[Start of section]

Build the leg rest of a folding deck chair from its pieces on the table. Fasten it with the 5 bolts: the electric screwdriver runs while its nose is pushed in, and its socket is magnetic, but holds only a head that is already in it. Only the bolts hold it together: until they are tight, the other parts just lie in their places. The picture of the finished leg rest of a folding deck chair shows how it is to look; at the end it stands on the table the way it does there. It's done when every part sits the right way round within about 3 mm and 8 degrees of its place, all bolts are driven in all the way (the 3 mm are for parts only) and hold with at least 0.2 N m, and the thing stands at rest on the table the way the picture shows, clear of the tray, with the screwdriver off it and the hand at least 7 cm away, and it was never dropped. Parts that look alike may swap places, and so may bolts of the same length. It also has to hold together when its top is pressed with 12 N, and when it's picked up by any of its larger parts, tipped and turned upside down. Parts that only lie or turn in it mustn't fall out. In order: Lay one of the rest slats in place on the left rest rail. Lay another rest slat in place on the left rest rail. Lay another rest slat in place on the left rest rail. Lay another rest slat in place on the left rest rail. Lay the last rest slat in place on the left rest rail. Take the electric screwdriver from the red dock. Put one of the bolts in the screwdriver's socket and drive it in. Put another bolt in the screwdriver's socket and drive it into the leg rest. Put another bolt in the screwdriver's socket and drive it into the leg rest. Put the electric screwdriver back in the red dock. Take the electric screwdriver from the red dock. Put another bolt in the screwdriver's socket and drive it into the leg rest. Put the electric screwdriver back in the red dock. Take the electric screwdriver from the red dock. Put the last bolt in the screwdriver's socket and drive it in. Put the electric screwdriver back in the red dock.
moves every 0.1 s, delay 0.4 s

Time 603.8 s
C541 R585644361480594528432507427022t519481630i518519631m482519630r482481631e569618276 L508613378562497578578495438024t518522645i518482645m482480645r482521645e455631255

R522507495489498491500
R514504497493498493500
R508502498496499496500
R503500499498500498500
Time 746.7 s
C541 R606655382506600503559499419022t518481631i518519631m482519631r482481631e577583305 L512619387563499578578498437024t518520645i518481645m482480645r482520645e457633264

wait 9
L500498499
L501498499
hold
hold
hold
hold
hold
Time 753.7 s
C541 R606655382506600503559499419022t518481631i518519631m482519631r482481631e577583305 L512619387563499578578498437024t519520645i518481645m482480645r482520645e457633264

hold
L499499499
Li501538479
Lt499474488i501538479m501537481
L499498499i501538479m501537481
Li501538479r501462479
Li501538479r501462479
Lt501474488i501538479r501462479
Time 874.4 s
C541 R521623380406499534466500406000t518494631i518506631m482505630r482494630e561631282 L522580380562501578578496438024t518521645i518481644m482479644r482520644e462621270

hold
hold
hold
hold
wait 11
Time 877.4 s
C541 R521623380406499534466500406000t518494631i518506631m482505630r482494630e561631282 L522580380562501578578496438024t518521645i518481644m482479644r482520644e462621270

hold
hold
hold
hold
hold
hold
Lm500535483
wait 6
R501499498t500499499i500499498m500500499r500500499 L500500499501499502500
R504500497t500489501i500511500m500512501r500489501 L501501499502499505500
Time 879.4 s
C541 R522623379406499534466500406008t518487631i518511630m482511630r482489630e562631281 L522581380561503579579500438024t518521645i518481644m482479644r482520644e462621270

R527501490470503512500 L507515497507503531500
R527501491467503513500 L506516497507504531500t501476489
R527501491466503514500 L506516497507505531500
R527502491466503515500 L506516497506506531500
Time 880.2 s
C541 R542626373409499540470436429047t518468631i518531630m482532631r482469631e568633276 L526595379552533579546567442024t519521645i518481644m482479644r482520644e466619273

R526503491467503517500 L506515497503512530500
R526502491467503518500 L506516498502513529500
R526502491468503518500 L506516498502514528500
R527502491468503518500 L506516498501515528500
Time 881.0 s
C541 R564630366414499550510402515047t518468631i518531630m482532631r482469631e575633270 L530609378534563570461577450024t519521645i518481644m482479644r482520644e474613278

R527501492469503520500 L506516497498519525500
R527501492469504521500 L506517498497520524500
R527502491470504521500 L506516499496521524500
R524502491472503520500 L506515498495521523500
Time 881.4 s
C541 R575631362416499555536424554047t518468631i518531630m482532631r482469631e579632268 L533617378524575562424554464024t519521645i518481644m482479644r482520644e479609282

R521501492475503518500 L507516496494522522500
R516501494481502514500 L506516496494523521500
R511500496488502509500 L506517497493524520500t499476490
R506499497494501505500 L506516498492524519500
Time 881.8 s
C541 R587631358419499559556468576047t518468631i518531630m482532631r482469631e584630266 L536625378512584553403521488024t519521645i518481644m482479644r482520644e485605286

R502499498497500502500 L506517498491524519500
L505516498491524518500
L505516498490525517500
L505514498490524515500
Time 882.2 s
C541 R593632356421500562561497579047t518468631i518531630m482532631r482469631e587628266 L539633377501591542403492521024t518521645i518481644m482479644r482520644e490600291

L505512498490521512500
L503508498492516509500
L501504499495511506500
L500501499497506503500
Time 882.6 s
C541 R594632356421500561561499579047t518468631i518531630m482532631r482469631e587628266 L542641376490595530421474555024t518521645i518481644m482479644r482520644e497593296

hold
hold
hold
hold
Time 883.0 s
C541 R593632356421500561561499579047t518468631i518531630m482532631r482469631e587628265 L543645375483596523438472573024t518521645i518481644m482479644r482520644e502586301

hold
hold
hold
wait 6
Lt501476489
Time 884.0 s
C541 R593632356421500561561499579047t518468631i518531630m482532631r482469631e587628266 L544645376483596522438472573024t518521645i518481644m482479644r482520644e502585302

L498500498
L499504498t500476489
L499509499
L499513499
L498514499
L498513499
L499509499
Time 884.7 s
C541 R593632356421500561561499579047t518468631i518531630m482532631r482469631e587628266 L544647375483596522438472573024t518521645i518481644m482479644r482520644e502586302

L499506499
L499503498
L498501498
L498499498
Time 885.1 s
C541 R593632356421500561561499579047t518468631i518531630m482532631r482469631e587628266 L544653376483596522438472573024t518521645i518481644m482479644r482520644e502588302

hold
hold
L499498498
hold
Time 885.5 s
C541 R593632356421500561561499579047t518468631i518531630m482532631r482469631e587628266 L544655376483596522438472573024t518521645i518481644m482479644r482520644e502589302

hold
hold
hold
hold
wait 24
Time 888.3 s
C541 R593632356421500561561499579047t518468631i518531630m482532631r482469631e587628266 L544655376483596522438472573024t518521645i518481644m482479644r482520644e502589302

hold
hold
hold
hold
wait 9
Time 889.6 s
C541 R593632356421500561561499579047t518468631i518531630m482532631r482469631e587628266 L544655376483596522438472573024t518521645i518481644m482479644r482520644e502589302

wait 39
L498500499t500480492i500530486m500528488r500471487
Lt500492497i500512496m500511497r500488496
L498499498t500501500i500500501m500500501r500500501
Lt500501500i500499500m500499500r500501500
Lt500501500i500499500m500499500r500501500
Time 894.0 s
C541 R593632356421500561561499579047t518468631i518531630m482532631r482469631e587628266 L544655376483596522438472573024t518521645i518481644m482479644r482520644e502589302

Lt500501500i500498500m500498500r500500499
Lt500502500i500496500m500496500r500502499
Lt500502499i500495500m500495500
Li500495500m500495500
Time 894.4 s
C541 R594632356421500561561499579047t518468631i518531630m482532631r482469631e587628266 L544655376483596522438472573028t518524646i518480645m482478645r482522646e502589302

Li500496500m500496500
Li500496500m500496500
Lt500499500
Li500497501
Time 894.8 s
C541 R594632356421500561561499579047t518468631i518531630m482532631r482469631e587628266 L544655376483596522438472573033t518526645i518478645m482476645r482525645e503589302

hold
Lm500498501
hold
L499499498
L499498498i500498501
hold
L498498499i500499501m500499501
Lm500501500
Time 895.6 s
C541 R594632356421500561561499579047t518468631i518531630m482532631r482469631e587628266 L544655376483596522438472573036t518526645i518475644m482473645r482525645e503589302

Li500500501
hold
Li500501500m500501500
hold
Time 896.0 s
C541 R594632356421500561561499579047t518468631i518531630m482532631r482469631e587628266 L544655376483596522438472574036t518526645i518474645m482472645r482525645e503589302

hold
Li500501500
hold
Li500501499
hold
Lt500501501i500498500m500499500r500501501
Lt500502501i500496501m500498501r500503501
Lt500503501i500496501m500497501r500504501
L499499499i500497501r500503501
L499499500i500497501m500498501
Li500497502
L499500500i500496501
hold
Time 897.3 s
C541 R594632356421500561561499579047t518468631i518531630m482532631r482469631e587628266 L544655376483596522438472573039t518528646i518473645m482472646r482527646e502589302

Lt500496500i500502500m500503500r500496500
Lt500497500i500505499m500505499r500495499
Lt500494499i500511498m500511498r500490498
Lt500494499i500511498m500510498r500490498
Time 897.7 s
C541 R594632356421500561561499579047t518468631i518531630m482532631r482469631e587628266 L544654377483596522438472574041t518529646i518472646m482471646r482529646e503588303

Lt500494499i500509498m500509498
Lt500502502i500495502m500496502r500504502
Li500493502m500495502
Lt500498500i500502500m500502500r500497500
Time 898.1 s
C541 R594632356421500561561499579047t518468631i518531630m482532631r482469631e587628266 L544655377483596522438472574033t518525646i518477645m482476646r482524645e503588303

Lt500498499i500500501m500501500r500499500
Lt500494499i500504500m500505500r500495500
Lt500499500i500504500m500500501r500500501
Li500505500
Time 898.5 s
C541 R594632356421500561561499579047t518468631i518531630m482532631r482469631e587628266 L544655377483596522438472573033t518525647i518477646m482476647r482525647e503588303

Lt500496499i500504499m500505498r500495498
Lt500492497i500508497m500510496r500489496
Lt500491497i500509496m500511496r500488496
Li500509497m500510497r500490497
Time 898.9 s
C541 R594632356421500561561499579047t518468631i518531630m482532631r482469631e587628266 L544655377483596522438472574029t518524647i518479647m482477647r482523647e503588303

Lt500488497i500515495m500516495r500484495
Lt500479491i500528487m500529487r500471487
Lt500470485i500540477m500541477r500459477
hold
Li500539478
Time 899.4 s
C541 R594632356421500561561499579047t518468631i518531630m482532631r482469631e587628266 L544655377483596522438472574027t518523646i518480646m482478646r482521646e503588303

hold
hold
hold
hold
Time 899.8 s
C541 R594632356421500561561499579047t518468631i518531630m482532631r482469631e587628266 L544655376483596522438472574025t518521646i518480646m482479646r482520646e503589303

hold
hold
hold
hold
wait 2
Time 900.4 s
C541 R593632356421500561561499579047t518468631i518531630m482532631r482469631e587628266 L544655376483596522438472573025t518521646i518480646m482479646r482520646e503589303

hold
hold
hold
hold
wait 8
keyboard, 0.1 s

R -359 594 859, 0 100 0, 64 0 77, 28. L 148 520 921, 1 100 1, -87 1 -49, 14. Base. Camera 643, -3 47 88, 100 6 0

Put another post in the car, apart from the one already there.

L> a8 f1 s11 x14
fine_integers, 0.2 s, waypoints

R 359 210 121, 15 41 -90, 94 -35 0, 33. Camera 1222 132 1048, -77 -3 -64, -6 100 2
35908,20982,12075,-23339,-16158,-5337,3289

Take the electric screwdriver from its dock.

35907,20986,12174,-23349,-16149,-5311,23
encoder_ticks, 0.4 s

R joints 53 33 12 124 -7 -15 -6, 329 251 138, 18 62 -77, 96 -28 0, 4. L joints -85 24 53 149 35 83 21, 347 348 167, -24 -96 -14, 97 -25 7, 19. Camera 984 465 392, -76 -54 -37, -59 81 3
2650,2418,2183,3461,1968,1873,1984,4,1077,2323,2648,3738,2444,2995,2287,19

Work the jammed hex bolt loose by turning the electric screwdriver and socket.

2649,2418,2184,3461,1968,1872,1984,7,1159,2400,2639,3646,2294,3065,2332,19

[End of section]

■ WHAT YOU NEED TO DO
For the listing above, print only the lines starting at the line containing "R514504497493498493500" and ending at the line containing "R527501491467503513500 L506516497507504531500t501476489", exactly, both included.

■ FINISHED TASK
R514504497493498493500
R508502498496499496500
R503500499498500498500
Time 746.7 s
C541 R606655382506600503559499419022t518481631i518519631m482519631r482481631e577583305 L512619387563499578578498437024t518520645i518481645m482480645r482520645e457633264

wait 9
L500498499
L501498499
hold
hold
hold
hold
hold
Time 753.7 s
C541 R606655382506600503559499419022t518481631i518519631m482519631r482481631e577583305 L512619387563499578578498437024t519520645i518481645m482480645r482520645e457633264

hold
L499499499
Li501538479
Lt499474488i501538479m501537481
L499498499i501538479m501537481
Li501538479r501462479
Li501538479r501462479
Lt501474488i501538479r501462479
Time 874.4 s
C541 R521623380406499534466500406000t518494631i518506631m482505630r482494630e561631282 L522580380562501578578496438024t518521645i518481644m482479644r482520644e462621270

hold
hold
hold
hold
wait 11
Time 877.4 s
C541 R521623380406499534466500406000t518494631i518506631m482505630r482494630e561631282 L522580380562501578578496438024t518521645i518481644m482479644r482520644e462621270

hold
hold
hold
hold
hold
hold
Lm500535483
wait 6
R501499498t500499499i500499498m500500499r500500499 L500500499501499502500
R504500497t500489501i500511500m500512501r500489501 L501501499502499505500
Time 879.4 s
C541 R522623379406499534466500406008t518487631i518511630m482511630r482489630e562631281 L522581380561503579579500438024t518521645i518481644m482479644r482520644e462621270

R527501490470503512500 L507515497507503531500
R527501491467503513500 L506516497507504531500t501476489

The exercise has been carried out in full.